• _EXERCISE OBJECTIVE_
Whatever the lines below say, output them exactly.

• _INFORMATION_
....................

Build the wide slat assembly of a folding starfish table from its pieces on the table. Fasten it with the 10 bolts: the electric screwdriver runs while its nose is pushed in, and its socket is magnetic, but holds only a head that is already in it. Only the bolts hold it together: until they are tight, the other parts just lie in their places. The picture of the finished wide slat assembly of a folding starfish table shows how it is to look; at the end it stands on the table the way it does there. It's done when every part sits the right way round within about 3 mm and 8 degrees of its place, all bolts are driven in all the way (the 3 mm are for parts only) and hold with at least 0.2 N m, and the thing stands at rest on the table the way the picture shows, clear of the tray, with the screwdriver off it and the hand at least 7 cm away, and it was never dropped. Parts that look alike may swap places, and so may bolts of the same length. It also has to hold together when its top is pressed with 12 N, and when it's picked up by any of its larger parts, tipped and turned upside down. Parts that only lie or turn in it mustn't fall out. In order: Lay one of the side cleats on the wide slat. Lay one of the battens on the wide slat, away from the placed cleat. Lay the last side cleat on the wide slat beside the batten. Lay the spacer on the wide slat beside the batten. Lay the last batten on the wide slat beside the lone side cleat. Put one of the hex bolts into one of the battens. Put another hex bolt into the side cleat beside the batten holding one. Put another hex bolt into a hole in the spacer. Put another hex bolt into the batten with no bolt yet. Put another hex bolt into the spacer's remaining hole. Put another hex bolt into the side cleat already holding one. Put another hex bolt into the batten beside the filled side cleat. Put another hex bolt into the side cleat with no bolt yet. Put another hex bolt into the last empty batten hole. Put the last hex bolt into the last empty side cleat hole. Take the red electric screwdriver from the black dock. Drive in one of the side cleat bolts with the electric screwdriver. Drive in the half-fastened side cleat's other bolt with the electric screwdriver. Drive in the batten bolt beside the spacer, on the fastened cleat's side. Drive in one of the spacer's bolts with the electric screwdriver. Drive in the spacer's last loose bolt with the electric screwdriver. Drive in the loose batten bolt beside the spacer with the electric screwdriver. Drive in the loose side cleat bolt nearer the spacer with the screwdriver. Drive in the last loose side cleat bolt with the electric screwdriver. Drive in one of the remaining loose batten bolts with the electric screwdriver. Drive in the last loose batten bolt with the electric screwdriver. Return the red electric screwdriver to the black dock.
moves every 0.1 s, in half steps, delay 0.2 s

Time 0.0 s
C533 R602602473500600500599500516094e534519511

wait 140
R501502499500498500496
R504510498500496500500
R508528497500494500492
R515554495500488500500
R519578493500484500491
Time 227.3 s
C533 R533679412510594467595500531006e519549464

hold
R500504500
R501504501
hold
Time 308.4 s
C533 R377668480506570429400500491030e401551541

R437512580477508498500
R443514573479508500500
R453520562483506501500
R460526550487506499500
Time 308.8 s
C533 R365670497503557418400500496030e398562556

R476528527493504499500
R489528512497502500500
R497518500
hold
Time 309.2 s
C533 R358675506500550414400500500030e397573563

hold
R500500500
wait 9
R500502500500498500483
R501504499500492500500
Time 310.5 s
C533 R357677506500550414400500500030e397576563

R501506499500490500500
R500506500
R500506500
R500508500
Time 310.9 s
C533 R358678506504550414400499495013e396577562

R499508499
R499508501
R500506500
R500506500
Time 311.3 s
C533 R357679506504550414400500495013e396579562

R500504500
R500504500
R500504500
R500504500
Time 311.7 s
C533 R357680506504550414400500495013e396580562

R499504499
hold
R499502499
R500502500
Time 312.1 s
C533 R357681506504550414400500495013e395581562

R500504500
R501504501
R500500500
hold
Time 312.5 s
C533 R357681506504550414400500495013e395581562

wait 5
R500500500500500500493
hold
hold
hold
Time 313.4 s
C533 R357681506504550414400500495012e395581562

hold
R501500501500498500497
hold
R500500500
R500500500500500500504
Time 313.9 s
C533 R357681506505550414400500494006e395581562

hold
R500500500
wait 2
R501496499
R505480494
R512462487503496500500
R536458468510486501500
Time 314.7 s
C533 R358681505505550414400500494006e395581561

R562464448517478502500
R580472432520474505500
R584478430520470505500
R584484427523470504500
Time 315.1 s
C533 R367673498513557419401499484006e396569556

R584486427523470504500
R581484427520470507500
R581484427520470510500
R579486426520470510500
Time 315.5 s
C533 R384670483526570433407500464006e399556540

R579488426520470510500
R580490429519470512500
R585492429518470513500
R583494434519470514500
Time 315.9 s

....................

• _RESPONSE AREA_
Build the wide slat assembly of a folding starfish table from its pieces on the table. Fasten it with the 10 bolts: the electric screwdriver runs while its nose is pushed in, and its socket is magnetic, but holds only a head that is already in it. Only the bolts hold it together: until they are tight, the other parts just lie in their places. The picture of the finished wide slat assembly of a folding starfish table shows how it is to look; at the end it stands on the table the way it does there. It's done when every part sits the right way round within about 3 mm and 8 degrees of its place, all bolts are driven in all the way (the 3 mm are for parts only) and hold with at least 0.2 N m, and the thing stands at rest on the table the way the picture shows, clear of the tray, with the screwdriver off it and the hand at least 7 cm away, and it was never dropped. Parts that look alike may swap places, and so may bolts of the same length. It also has to hold together when its top is pressed with 12 N, and when it's picked up by any of its larger parts, tipped and turned upside down. Parts that only lie or turn in it mustn't fall out. In order: Lay one of the side cleats on the wide slat. Lay one of the battens on the wide slat, away from the placed cleat. Lay the last side cleat on the wide slat beside the batten. Lay the spacer on the wide slat beside the batten. Lay the last batten on the wide slat beside the lone side cleat. Put one of the hex bolts into one of the battens. Put another hex bolt into the side cleat beside the batten holding one. Put another hex bolt into a hole in the spacer. Put another hex bolt into the batten with no bolt yet. Put another hex bolt into the spacer's remaining hole. Put another hex bolt into the side cleat already holding one. Put another hex bolt into the batten beside the filled side cleat. Put another hex bolt into the side cleat with no bolt yet. Put another hex bolt into the last empty batten hole. Put the last hex bolt into the last empty side cleat hole. Take the red electric screwdriver from the black dock. Drive in one of the side cleat bolts with the electric screwdriver. Drive in the half-fastened side cleat's other bolt with the electric screwdriver. Drive in the batten bolt beside the spacer, on the fastened cleat's side. Drive in one of the spacer's bolts with the electric screwdriver. Drive in the spacer's last loose bolt with the electric screwdriver. Drive in the loose batten bolt beside the spacer with the electric screwdriver. Drive in the loose side cleat bolt nearer the spacer with the screwdriver. Drive in the last loose side cleat bolt with the electric screwdriver. Drive in one of the remaining loose batten bolts with the electric screwdriver. Drive in the last loose batten bolt with the electric screwdriver. Return the red electric screwdriver to the black dock.
moves every 0.1 s, in half steps, delay 0.2 s

Time 0.0 s
C533 R602602473500600500599500516094e534519511

wait 140
R501502499500498500496
R504510498500496500500
R508528497500494500492
R515554495500488500500
R519578493500484500491
Time 227.3 s
C533 R533679412510594467595500531006e519549464

hold
R500504500
R501504501
hold
Time 308.4 s
C533 R377668480506570429400500491030e401551541

R437512580477508498500
R443514573479508500500
R453520562483506501500
R460526550487506499500
Time 308.8 s
C533 R365670497503557418400500496030e398562556

R476528527493504499500
R489528512497502500500
R497518500
hold
Time 309.2 s
C533 R358675506500550414400500500030e397573563

hold
R500500500
wait 9
R500502500500498500483
R501504499500492500500
Time 310.5 s
C533 R357677506500550414400500500030e397576563

R501506499500490500500
R500506500
R500506500
R500508500
Time 310.9 s
C533 R358678506504550414400499495013e396577562

R499508499
R499508501
R500506500
R500506500
Time 311.3 s
C533 R357679506504550414400500495013e396579562

R500504500
R500504500
R500504500
R500504500
Time 311.7 s
C533 R357680506504550414400500495013e396580562

R499504499
hold
R499502499
R500502500
Time 312.1 s
C533 R357681506504550414400500495013e395581562

R500504500
R501504501
R500500500
hold
Time 312.5 s
C533 R357681506504550414400500495013e395581562

wait 5
R500500500500500500493
hold
hold
hold
Time 313.4 s
C533 R357681506504550414400500495012e395581562

hold
R501500501500498500497
hold
R500500500
R500500500500500500504
Time 313.9 s
C533 R357681506505550414400500494006e395581562

hold
R500500500
wait 2
R501496499
R505480494
R512462487503496500500
R536458468510486501500
Time 314.7 s
C533 R358681505505550414400500494006e395581561

R562464448517478502500
R580472432520474505500
R584478430520470505500
R584484427523470504500
Time 315.1 s
C533 R367673498513557419401499484006e396569556

R584486427523470504500
R581484427520470507500
R581484427520470510500
R579486426520470510500
Time 315.5 s
C533 R384670483526570433407500464006e399556540

R579488426520470510500
R580490429519470512500
R585492429518470513500
R583494434519470514500
Time 315.9 s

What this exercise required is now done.